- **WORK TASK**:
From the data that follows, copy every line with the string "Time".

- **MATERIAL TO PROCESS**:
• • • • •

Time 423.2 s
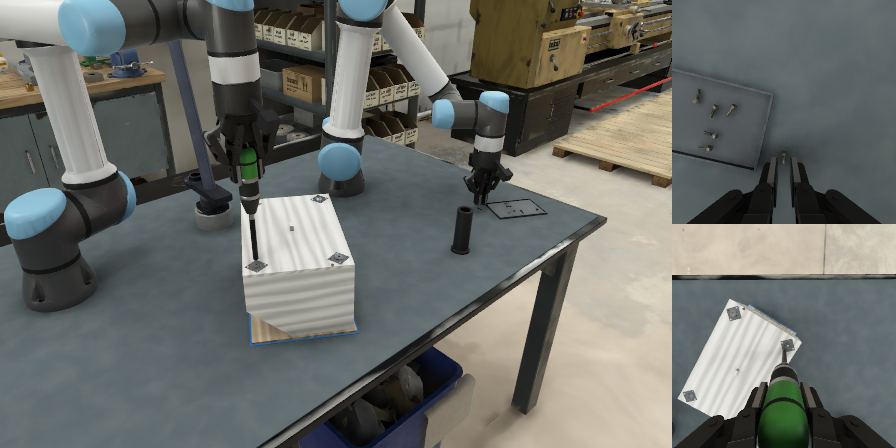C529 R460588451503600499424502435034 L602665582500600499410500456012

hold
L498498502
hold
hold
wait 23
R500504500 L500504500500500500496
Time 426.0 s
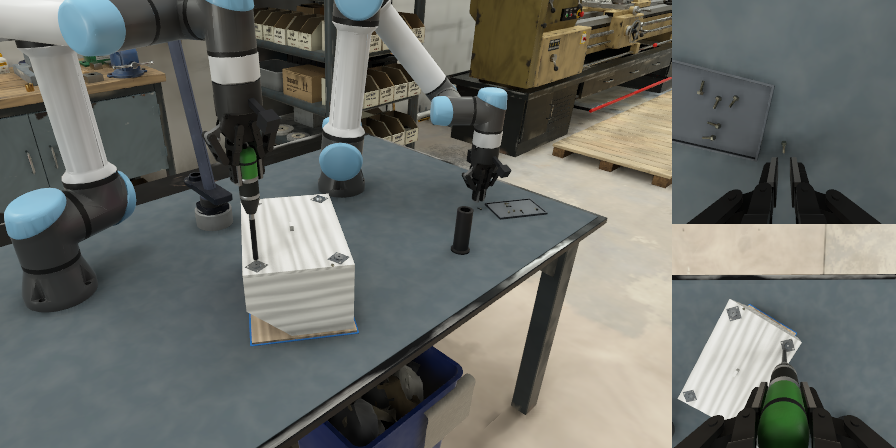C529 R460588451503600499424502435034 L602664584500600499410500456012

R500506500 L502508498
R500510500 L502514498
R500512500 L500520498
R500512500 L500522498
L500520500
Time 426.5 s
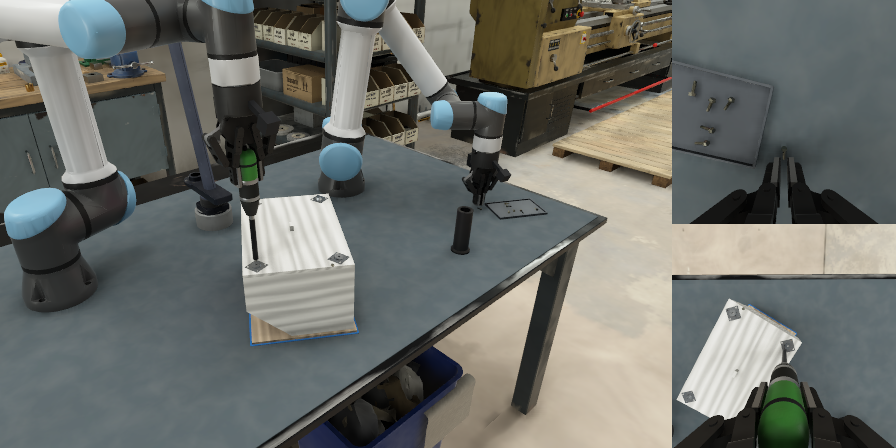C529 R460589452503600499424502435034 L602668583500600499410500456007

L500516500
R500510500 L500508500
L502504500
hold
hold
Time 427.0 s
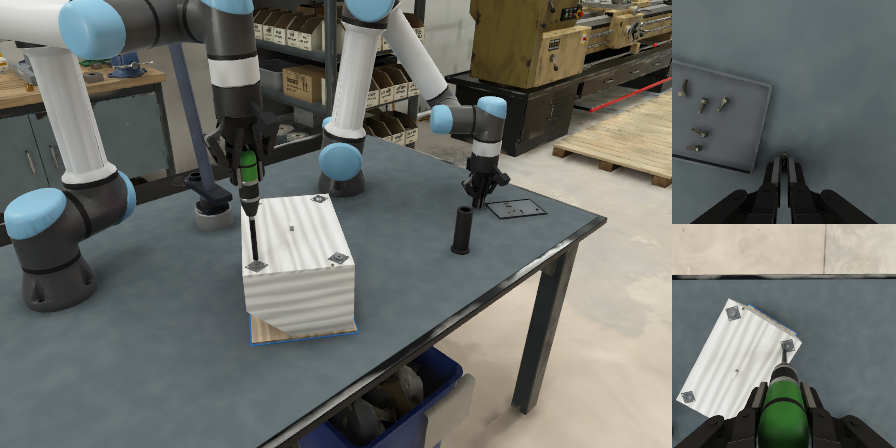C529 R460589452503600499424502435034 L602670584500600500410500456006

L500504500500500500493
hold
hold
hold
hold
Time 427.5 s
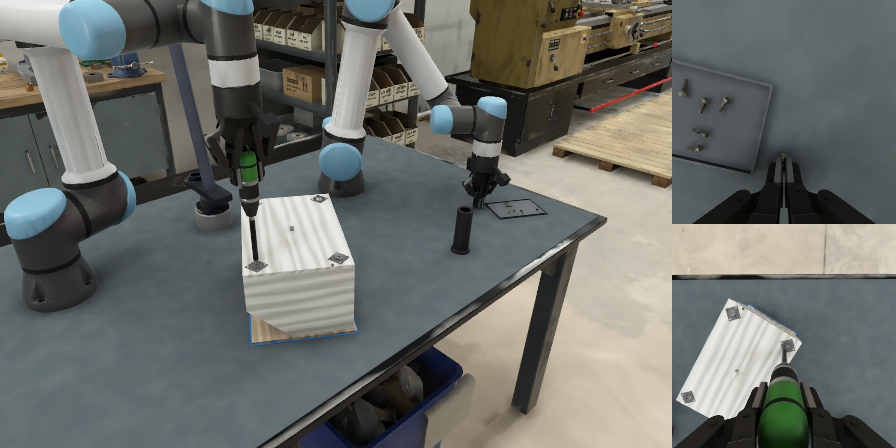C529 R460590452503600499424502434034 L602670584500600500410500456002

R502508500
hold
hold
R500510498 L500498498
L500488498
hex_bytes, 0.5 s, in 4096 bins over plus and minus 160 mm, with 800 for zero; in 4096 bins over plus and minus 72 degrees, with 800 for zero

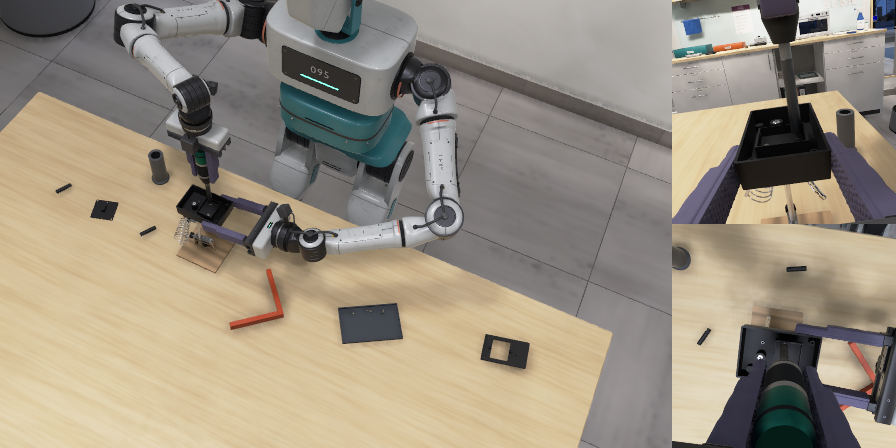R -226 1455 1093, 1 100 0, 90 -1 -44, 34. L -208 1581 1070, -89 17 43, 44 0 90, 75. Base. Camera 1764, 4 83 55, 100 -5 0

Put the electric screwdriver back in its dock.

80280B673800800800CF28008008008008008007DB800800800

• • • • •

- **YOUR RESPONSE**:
Time 423.2 s
Time 426.0 s
Time 426.5 s
Time 427.0 s
Time 427.5 s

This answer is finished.